We didn't start caching 404s for every package, and don't plan to, because that creates annoying race conditions for fresh publishes, which is why most CDNs don't cache 404s in the first place.
There are any number of ways to fix this, and we'll work with Microsoft to find the best one, but fundamentally you just need a more network-efficient way of finding out which type declarations exist. At the moment there are few enough that they could fetch a list of all of them and cache it (the public registry lacks a documented API for doing that right now, but we can certainly provide one).
Might I suggest having a bloom filter containing all the existing type declaration (which would be quite small) and only querying the registry if the bloom filter reports the type declaration as a positive.
Since the filter can be really small it will probably scale a lot better than a complete list of all type-declarations, and a new filter could be downloaded by the clients every now and then.
Sounds like a good CDN-busting DDoS vector.
In general, it is an extremely efficient response. It took a huge number of users all hammering on the same set of 404 handling routes to get our attention, and we were able to handle the load, though it wasn't trivial to do so. The end user impact was minimal.
If it hadn't been a known-good actor, we had some options to shut down the flood a bit more forcefully, but we didn't want to inadvertently cause errors for vscode users. Like my colleagues have said in this thread already, we really dig what VSCode is doing, and as operational fires go, this one got put out very swiftly and did very little harm.
All that being said, knowing the npm devops team, this will no doubt be a source of insights for making the registry even more resilient in the future :)
at which point they would be back to the annoying race conditions for fresh publishes, no?
Can you speak to why it is so expensive on the NPM side to serve a 404? Would a bloom filter like another commenter mentioned be helpful?
It's refreshing to read actual engineers' writing. After this, going back to tear-jerking snark-filled twitter and medium gnashing of teeth will be hard.
You optimize for the use patterns you anticipate or see in normal usage, because, well, see famous saying about premature optimization. The use pattern we see most often is people installing from pre-determined lists in package.json, so 404s aren't all that common ordinarily.
Requests over time where user in India ~= requests over time where user is a vs code user
Overall when you "tested" something, but it still breaks in production and requires a rollback it's usually a sign that your testing strategy isn't could use some improvement - what is the point of testing if it doesn't prevent failures from happening
... also ... not going to lie, this was the first time we've gotten to test several of the checks and balances we have in the npm registry which I was jazzed about :)
On that note, however, respectfully I believe that features which have the potential of hitting the registry so bad should first be beta tested on a private registry and moved on to the high traffic serving CDNs of npm.
And 10% of the daily traffic is from India??? Whoa, every day is a school day.
Well, 17% of the world's population lives in India, so doesn't seems surprising.
You're right that our handling of 404s was naive, and that's definitely something we'll be improving as a result of what we've learned from this incident.

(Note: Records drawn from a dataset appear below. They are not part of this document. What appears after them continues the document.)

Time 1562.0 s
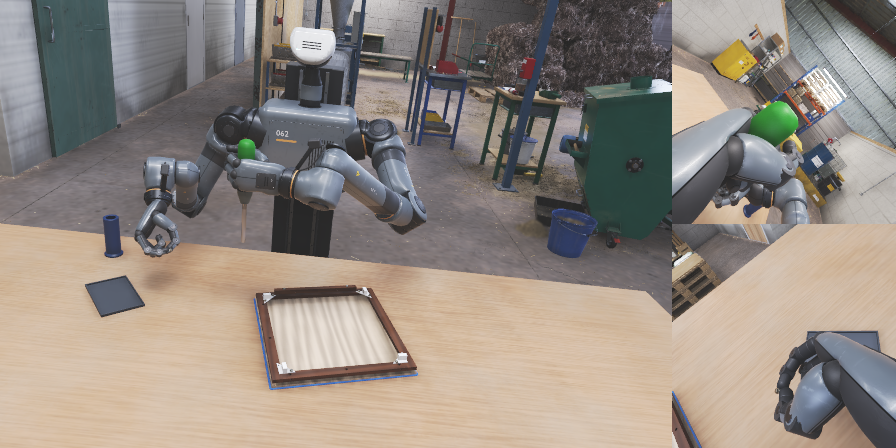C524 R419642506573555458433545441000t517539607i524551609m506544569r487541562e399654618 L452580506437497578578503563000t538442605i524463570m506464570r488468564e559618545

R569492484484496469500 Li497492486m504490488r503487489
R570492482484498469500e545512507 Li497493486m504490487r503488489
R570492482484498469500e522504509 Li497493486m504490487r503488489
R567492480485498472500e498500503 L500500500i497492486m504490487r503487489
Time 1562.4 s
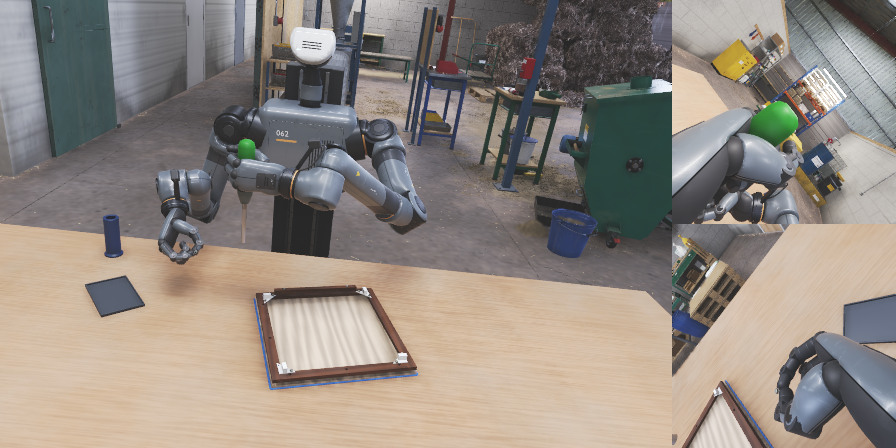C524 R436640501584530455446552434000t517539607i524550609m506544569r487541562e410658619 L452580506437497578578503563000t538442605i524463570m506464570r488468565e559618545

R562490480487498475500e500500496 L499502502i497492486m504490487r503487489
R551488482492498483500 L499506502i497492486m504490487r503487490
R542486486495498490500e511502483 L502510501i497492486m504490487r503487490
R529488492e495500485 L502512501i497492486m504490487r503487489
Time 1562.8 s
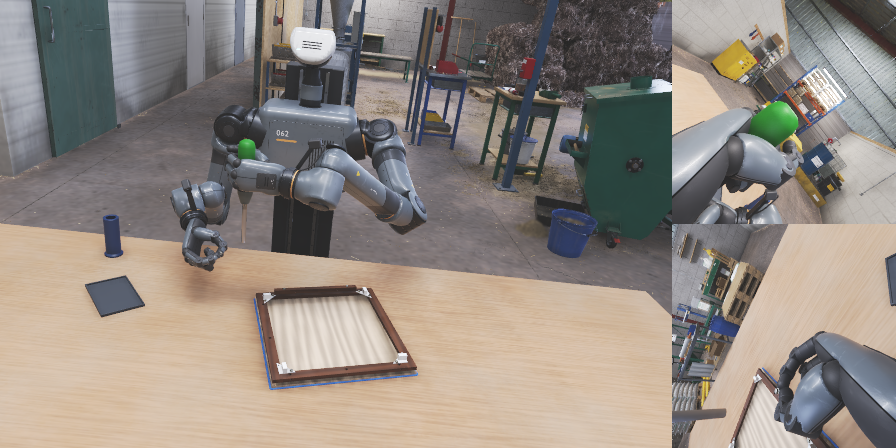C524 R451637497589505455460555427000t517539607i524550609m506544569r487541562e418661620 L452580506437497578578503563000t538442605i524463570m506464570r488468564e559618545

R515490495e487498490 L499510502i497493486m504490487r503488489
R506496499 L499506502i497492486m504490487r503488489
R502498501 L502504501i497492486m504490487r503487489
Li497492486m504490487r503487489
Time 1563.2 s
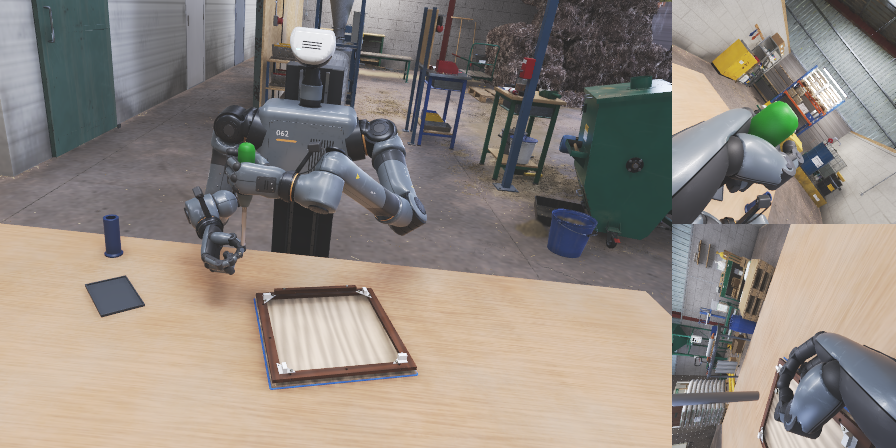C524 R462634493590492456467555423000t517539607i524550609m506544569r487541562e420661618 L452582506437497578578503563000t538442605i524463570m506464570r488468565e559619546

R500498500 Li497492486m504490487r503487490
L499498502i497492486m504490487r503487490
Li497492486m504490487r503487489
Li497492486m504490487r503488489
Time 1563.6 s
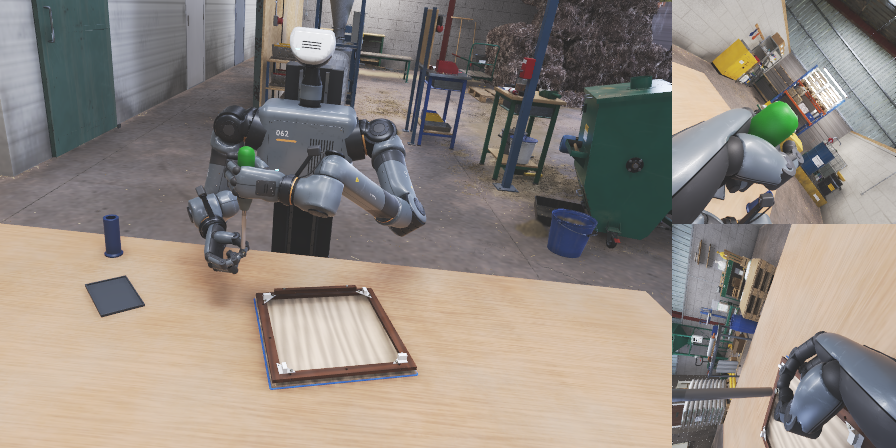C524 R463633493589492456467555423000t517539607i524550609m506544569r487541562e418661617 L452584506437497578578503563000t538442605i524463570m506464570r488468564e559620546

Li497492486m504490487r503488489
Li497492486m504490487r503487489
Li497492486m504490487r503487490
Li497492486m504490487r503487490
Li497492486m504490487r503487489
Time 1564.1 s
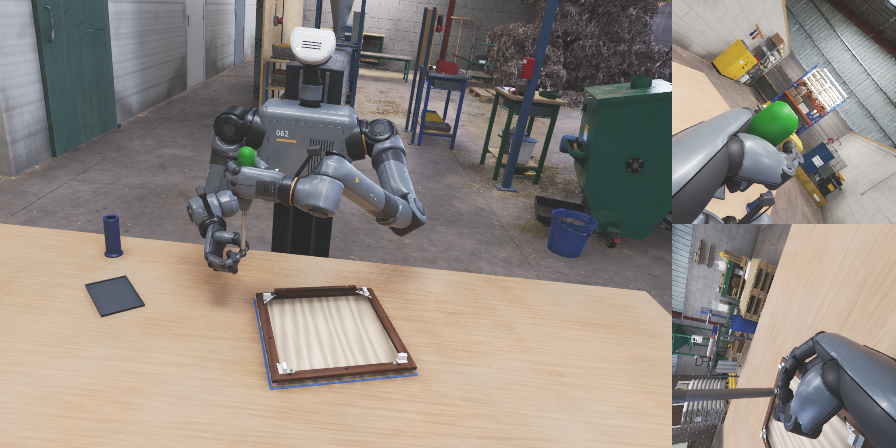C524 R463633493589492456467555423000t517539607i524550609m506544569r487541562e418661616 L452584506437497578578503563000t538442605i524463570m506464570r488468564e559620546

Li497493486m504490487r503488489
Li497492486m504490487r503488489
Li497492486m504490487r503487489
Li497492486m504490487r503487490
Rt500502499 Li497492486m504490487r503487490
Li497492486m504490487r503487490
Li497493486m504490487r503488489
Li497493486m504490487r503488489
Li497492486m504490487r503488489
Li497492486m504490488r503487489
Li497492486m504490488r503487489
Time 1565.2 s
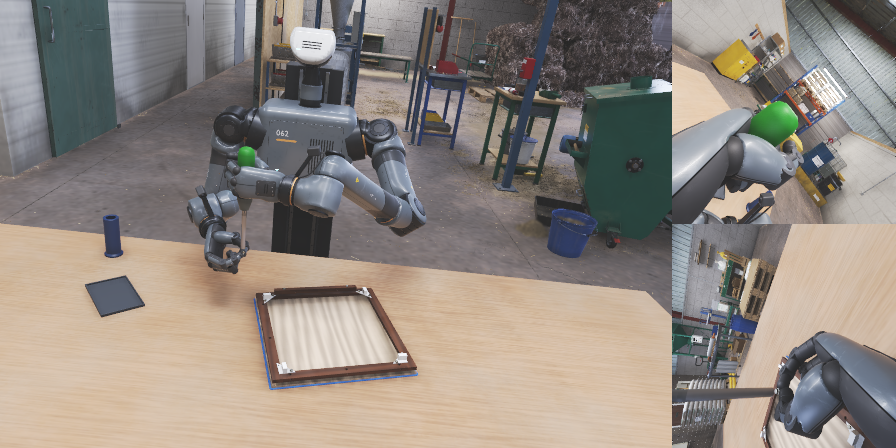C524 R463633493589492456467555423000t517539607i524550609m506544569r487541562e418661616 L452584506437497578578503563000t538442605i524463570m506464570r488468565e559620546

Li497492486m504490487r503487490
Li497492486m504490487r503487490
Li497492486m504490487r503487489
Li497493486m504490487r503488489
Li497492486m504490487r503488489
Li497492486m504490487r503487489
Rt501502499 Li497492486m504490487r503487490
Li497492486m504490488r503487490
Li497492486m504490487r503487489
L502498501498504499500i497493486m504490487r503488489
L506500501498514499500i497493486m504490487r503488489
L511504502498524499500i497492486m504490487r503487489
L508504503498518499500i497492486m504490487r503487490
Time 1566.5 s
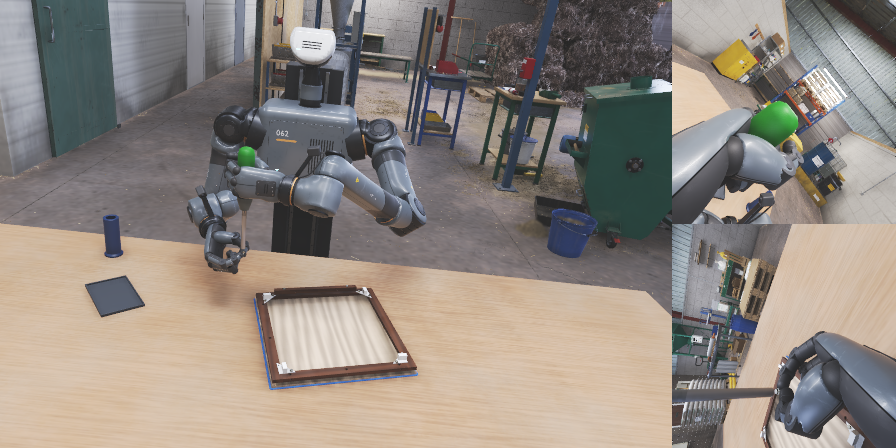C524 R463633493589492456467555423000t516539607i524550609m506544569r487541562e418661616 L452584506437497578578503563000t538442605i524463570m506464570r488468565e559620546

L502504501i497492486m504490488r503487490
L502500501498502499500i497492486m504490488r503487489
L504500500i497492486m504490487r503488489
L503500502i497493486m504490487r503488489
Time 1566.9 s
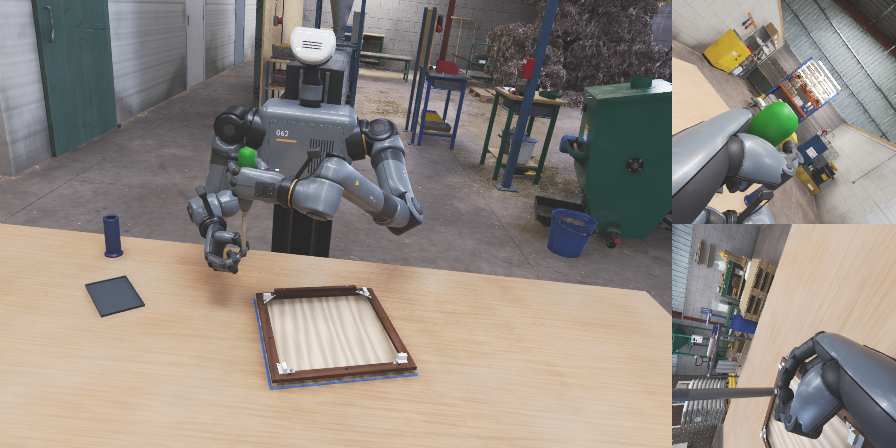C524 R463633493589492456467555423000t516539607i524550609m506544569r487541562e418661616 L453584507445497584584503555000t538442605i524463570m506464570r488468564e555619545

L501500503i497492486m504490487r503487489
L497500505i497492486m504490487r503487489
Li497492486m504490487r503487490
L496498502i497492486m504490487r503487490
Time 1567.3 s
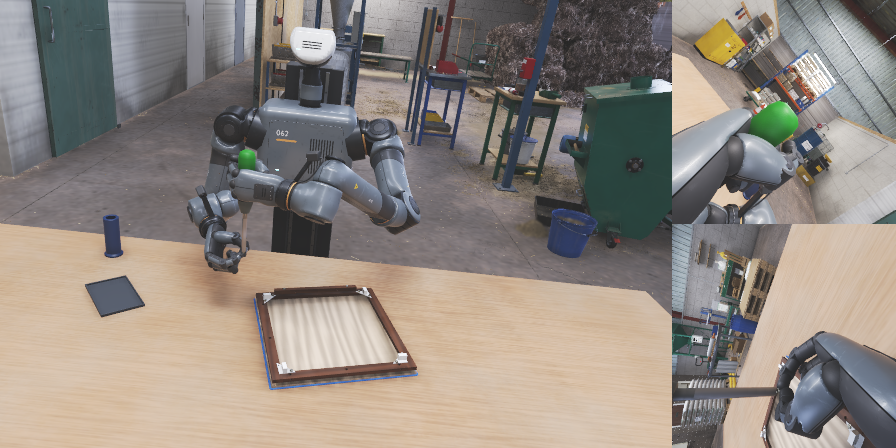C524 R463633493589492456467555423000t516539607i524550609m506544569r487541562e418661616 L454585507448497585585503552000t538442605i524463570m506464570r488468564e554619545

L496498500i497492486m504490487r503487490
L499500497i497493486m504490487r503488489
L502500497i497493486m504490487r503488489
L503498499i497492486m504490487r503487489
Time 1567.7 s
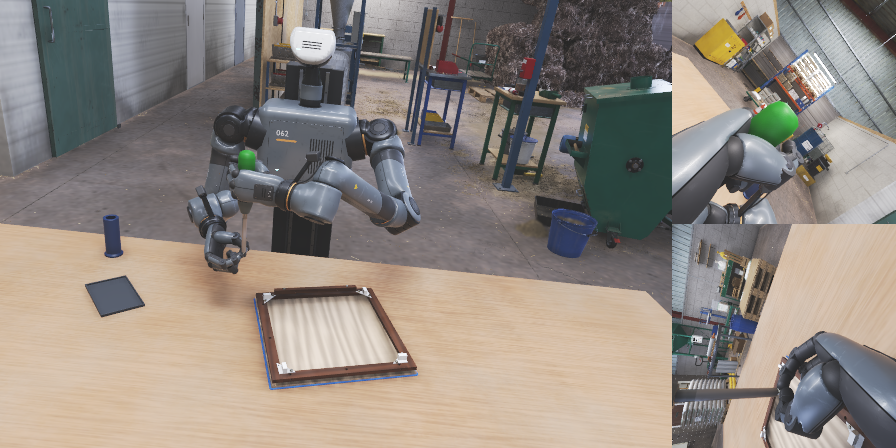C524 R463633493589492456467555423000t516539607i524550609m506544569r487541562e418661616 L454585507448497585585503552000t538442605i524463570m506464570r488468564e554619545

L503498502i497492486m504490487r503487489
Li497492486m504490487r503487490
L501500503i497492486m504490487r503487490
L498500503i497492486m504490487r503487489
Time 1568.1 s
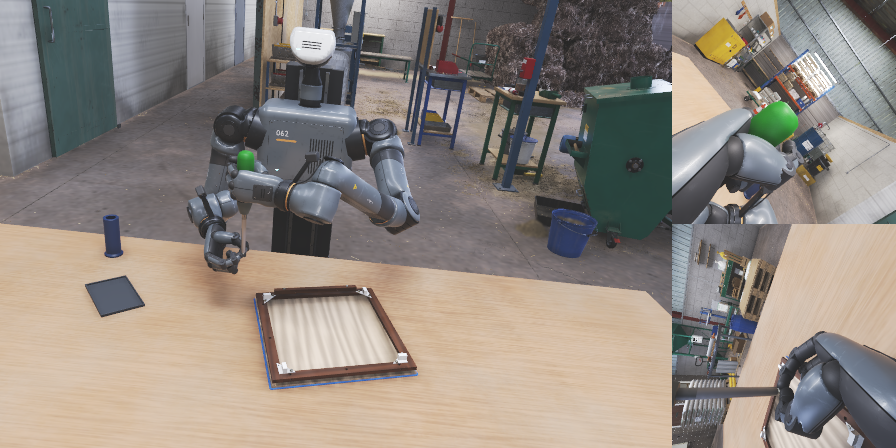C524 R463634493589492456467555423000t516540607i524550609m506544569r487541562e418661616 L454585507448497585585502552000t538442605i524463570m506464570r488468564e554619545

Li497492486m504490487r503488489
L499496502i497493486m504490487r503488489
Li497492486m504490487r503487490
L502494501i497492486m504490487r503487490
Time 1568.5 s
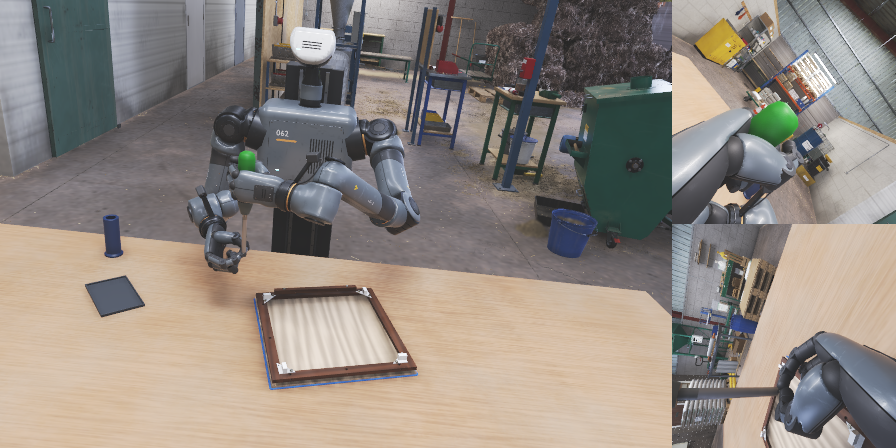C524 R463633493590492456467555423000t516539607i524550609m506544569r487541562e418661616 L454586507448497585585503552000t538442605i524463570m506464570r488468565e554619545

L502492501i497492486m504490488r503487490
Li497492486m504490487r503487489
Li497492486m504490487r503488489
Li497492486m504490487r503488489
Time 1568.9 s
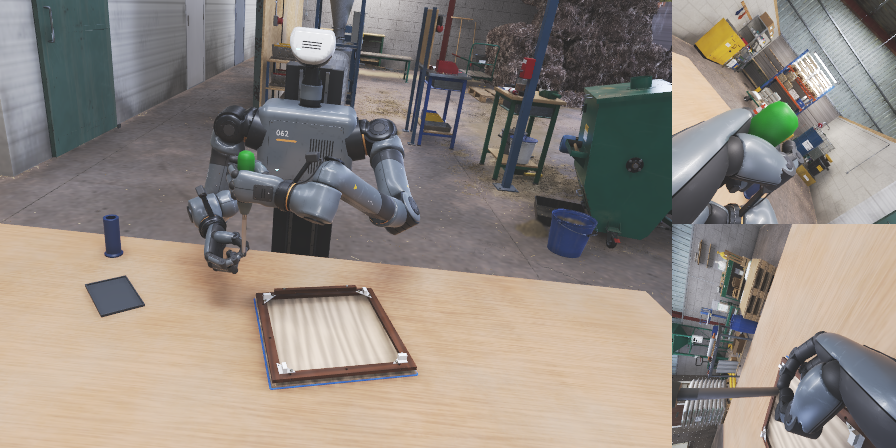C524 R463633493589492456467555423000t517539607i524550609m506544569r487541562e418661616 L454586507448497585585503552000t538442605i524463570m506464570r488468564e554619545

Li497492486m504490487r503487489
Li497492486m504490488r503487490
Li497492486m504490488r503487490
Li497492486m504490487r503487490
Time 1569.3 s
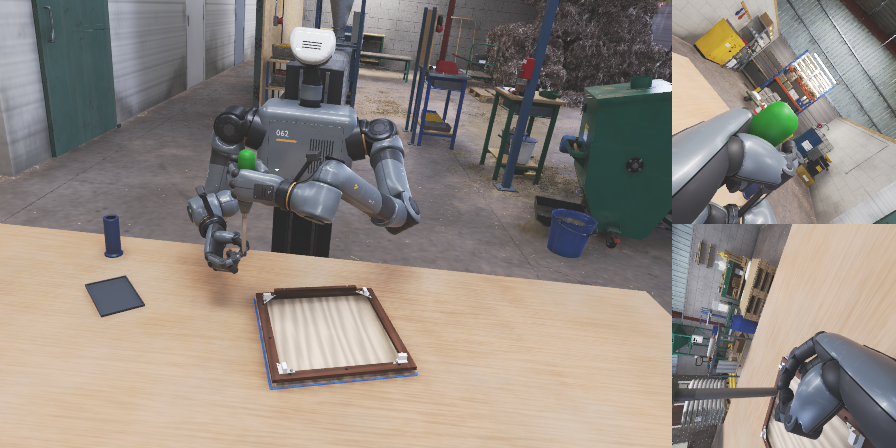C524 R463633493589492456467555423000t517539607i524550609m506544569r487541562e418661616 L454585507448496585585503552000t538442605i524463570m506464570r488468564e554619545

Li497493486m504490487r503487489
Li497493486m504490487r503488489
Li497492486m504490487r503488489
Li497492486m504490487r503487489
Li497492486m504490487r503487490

This will likely lead to more fault tolerant systems on both projects and hopefully more collaboration & features in the future.
VSCode is used by a non-negligible number of users, and seems to rely on npm to operate at its best. It would have been good etiquette to let npm know, even though they couldn't forecast this exact situation.
However, it isn't bad etiquette and I'm sure Microsoft could get in touch with the devs. Interesting thought.
I'm not sure I would call my feature "great" if it could have brought down npm.
The feature was so great that npmjs couldn't keep up with it, it was yuuuuuge!